Moran selected oilcloth table coverings in a variety of prints—plaid, mandarin orange-printed, red-and-white stripes, and sparkly blue. "In the front, we used tablecloths that were quieter, then we combined them with these ‘50s American, vinyl, sparkly, kitschy ones, which I just thought were fun to sit at," Moran says. "On the other side, they let me put the red-and-white striped tablecloths. I just think there’s so much Indian architecture that embraces the red-and-white brick combination, I just wanted to bring it in."

"I studied painting and was a painter before I worked in film," Moran says. "I think this project was like painting in 3-D—we were trying to infuse a lot of color and energy and really switch it up and do a real mashup of cultures, time periods, materials, colors, things that kind of don't go with each other and next to each other.
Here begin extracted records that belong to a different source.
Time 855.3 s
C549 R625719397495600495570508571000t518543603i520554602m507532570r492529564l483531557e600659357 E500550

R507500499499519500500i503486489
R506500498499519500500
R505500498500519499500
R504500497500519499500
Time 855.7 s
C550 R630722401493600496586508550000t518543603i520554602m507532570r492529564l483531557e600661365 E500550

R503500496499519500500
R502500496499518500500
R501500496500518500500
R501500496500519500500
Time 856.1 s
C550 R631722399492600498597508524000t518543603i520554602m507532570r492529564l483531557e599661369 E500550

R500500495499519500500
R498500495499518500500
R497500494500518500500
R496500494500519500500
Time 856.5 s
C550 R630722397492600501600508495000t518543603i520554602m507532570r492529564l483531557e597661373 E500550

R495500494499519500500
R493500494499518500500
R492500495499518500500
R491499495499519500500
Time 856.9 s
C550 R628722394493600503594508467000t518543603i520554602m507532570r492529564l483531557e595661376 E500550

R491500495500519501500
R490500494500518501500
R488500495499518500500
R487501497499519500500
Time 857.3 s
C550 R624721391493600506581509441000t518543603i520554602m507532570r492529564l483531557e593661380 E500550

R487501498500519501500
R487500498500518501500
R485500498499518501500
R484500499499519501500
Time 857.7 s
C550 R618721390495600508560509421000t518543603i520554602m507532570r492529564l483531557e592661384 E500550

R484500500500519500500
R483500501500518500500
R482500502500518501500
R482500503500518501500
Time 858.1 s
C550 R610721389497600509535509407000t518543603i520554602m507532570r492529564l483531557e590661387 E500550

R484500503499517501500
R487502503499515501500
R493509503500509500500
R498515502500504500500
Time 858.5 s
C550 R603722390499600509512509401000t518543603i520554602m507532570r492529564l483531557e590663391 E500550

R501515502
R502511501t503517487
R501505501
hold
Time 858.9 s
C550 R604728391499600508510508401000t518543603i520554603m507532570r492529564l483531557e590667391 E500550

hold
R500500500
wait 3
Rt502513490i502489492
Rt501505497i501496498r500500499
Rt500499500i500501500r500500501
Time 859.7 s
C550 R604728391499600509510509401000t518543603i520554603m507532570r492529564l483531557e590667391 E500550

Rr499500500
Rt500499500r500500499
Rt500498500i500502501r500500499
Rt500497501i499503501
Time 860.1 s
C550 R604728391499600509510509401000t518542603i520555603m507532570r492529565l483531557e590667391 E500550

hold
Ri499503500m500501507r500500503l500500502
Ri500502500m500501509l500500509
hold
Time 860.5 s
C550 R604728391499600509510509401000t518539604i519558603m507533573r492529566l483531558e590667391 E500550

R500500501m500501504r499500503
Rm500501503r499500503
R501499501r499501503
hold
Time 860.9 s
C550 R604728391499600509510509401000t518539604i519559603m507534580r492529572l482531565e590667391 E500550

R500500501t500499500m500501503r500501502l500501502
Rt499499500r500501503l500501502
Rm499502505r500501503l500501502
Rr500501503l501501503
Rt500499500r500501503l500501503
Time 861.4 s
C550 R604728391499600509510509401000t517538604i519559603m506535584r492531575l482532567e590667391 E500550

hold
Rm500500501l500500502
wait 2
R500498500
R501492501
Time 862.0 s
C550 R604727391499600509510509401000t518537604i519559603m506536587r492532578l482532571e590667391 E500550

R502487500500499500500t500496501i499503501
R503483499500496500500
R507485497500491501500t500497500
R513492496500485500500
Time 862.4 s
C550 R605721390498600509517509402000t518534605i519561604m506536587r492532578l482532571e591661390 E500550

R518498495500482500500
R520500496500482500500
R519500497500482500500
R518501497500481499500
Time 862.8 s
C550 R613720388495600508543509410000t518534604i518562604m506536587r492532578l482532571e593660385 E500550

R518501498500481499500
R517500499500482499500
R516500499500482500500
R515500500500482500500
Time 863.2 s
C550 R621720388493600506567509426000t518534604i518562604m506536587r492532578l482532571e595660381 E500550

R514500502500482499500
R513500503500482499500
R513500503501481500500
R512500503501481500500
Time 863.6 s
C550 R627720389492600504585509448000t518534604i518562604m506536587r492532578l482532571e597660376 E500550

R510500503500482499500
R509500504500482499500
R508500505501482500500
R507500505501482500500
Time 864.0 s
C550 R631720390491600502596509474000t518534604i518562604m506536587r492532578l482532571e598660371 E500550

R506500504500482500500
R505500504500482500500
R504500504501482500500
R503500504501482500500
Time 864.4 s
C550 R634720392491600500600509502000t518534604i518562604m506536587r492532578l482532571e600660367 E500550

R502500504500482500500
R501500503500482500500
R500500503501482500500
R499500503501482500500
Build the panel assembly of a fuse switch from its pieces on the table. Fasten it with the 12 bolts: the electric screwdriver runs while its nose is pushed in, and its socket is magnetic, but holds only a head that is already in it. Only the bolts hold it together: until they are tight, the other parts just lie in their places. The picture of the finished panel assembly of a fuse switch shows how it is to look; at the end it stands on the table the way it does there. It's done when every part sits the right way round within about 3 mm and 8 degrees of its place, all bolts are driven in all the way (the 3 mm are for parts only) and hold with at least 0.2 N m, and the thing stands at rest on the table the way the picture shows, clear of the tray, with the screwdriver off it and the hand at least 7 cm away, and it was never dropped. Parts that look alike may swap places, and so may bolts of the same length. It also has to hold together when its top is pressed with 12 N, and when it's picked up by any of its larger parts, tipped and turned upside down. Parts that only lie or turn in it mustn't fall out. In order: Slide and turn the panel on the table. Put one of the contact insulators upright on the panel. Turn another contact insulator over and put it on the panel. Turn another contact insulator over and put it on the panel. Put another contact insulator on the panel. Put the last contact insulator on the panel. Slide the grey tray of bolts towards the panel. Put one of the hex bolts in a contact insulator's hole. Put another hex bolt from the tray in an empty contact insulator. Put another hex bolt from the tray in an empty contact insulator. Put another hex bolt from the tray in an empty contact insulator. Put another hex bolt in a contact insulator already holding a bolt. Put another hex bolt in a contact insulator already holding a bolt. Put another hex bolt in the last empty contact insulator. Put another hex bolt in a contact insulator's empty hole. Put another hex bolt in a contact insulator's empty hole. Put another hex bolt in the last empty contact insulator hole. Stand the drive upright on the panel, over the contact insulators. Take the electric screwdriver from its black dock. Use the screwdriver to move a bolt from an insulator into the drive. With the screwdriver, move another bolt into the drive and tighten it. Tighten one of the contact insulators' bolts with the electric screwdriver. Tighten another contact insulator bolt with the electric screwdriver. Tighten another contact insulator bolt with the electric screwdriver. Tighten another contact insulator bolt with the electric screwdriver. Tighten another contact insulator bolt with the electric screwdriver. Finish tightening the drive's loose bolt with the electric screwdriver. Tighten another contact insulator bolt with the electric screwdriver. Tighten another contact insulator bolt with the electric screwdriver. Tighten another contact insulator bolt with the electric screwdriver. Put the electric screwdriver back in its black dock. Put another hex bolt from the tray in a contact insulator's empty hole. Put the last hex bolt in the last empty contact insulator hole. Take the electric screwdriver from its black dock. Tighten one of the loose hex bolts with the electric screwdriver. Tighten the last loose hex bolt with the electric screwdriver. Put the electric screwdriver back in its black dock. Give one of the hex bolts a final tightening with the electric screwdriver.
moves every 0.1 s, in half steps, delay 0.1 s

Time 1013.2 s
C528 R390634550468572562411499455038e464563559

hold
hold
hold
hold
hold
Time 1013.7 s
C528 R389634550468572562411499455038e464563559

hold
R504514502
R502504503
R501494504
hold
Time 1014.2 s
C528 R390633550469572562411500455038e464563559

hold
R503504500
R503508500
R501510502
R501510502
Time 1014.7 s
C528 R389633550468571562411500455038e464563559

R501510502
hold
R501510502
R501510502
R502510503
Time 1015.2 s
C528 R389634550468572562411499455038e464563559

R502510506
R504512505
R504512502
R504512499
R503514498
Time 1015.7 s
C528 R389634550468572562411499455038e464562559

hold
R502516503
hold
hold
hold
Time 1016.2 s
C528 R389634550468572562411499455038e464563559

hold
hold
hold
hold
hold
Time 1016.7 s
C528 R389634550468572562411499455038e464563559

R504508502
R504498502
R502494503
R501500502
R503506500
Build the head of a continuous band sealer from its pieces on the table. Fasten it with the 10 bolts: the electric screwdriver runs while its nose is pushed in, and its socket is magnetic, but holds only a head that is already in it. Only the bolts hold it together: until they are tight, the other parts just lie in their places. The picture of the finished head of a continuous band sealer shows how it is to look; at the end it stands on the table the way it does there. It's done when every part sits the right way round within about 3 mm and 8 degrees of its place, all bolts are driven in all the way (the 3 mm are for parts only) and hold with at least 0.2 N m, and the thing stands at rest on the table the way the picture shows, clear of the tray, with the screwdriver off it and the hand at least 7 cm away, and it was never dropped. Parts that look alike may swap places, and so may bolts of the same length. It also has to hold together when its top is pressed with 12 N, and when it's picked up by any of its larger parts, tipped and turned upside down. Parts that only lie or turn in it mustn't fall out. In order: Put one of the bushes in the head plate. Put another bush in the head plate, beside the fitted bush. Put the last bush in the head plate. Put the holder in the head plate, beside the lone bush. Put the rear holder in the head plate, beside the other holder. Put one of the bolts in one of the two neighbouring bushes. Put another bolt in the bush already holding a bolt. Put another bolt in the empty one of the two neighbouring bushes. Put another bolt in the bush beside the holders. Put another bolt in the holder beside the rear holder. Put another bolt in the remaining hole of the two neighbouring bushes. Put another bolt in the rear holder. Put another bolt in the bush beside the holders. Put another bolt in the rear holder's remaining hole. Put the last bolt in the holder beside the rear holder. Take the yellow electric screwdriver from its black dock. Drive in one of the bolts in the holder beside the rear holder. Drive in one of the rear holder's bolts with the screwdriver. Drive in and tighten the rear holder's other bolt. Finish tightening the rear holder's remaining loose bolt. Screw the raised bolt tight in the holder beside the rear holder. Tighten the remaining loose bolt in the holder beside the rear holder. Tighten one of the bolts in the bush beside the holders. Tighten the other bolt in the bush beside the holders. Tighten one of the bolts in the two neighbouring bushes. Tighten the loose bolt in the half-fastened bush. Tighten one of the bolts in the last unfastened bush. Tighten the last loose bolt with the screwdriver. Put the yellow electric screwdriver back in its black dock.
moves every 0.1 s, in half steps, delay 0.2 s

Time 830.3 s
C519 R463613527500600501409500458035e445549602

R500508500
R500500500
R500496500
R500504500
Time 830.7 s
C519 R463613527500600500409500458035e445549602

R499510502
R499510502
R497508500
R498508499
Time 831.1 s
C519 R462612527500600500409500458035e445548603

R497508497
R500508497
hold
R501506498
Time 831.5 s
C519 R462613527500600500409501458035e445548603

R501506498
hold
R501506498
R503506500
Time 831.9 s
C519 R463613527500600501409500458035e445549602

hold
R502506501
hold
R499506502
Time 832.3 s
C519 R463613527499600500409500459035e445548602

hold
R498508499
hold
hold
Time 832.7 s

Eventually, if you just keep moving things around enough, you can find a real solid hum of energy, and that's what you want." A curtain made of marigold flowers, that are often used in Indian celebrations, separates the bar from the dining areas.

For the custom lotus wallpaper, Moran used an image of a vintage Indian wall painting, multiplied it, and then adhered it to the restaurant's brick wall with wheat paste. "I actually did the wheat pasting myself. Afterward, I realized that normally people just, like, hire someone to do that. I just sort of get into it and take it on to that capacity. When I put those wallpapers up, I was like, 'Oh this is gonna work,'" she says. "Also, that gave me so much freedom. When you can make your own wallpaper, it can be whatever you want. And then you look at everything a little bit differently, and the possibilities are a little bit more open, and that was sort of like a revelation moment."